Participar do Web Summit Lisboa 2024 foi uma experiência imersiva e provocadora, repleta de aprendizados que ainda ressoam enquanto começo este novo ano. Graças à parceria com o Share, tive acesso privilegiado aos bastidores do evento e a oportunidade de realizar entrevistas exclusivas com alguns dos palestrantes mais instigantes. 

Em 2025, dou continuidade a essa jornada de aprendizados ao compartilhar com vocês a série de entrevistas realizadas no evento. Após abrir a série com Dan Gardner, co-fundador da Code and Theory, é hora de trazer um novo olhar poderoso: o de Joey, co-founder e CSO da Sylvain, uma consultoria reconhecida por sua abordagem corajosa e autêntica na construção de marcas.

Durante nossa conversa, Joey trouxe reflexões profundas sobre o papel das marcas e dos estrategistas em um cenário de rápida evolução tecnológica. Exploramos como, nesse contexto, a humanização ganha ainda mais relevância, e como as marcas podem ser agentes de transformação positiva, conectando-se genuinamente com as pessoas.

A seguir, convido você a acompanhar essa entrevista enriquecedora, onde as ideias de Joey desafiam os limites do que conhecemos e apontam caminhos instigantes para o futuro.

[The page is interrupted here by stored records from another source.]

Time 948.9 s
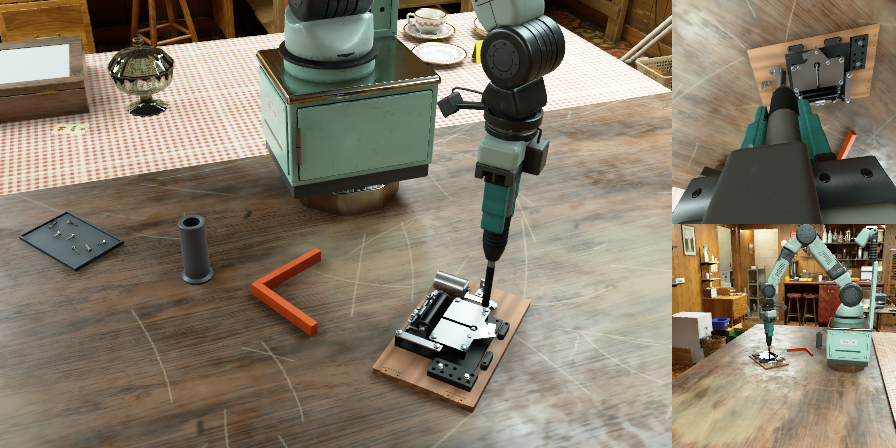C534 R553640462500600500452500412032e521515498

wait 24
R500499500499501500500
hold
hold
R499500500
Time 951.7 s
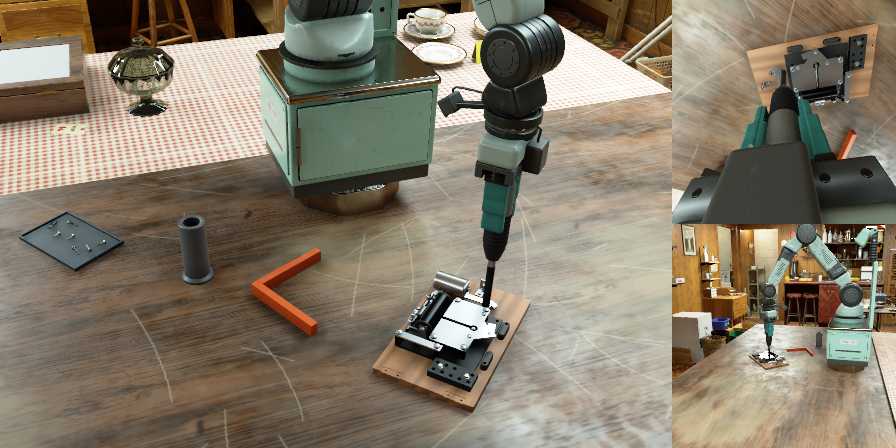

Reprodução: Lukas Schulze/Web Summit via Sportsfile

Daniele Lazzarotto: Algo que eu admiro muito na Sylvaine é como vocês trabalham o conceito de marcas prontas para o novo. E eu queria começar por aí. O que significa hoje ter uma marca pronta para o futuro hoje em dia? 

Joey Camire: Ser pronto para o novo não é a ideia da tirania da página completamente em branco. Invente algo, escreva algo novo, seja lá o que for. Isso soa impossível. Mas quando você está prestando atenção nas pessoas as ideias vêm até você. Quando você está saindo e conversando com as pessoas e fazendo perguntas: “do que você precisa na sua vida? O que acontece se você estiver usando este produto. Como você se sente, não está entregando? O que mais está acontecendo? O que mais poderíamos estar fazendo?”. De repente, fica tudo fácil.

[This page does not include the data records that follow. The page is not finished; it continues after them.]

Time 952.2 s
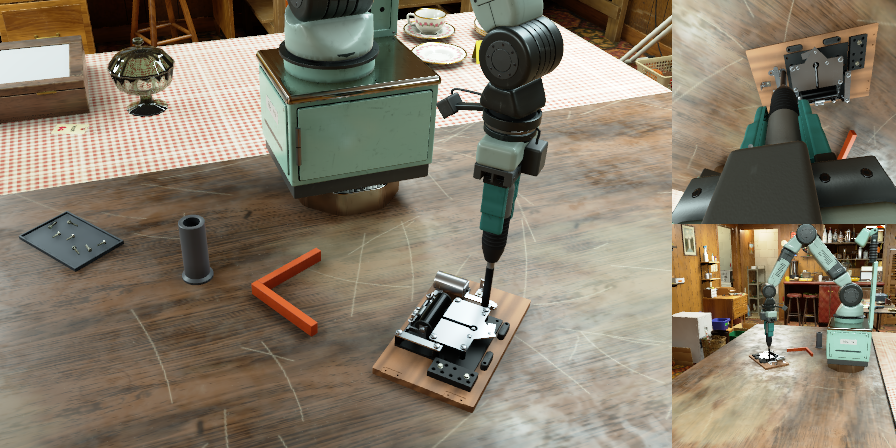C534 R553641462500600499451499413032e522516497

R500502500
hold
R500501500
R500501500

Tudo o que você precisa fazer é ouvir o que alguém está lhe dizendo e então aplicar sua imaginação à opinião deles. Então é uma colaboração, em vez de, simplesmente, sentar em um quarto escuro, trancar-se até que a melhor ideia de todos os tempos, tipo, brote de você.

Daniele Lazzarotto: E é isso que você faz para estar pronto para o novo?. Existe algum molho secreto da Syllvain? 

Provavelmente há algumas áreas que acho que ajudam a nos tornar especiais. Acho que parte disso é quem está na equipe que estamos construindo, certo? Tentamos trazer pessoas de origens diferentes, experiências de vida diferentes, geografias diferentes, empregos diferentes e coisas que estudaram diferentes. Se você não construir uma cultura, um processo e uma forma de abordar o trabalho que permita às pessoas trazer o seu melhor para a mesa, então você estará operando como uma monocultura com pessoas iguais a você. Então eu acho que construir uma equipe, ambiente e uma cultura que tenha a mente aberta é algo que é genuinamente parte do nosso molho secreto.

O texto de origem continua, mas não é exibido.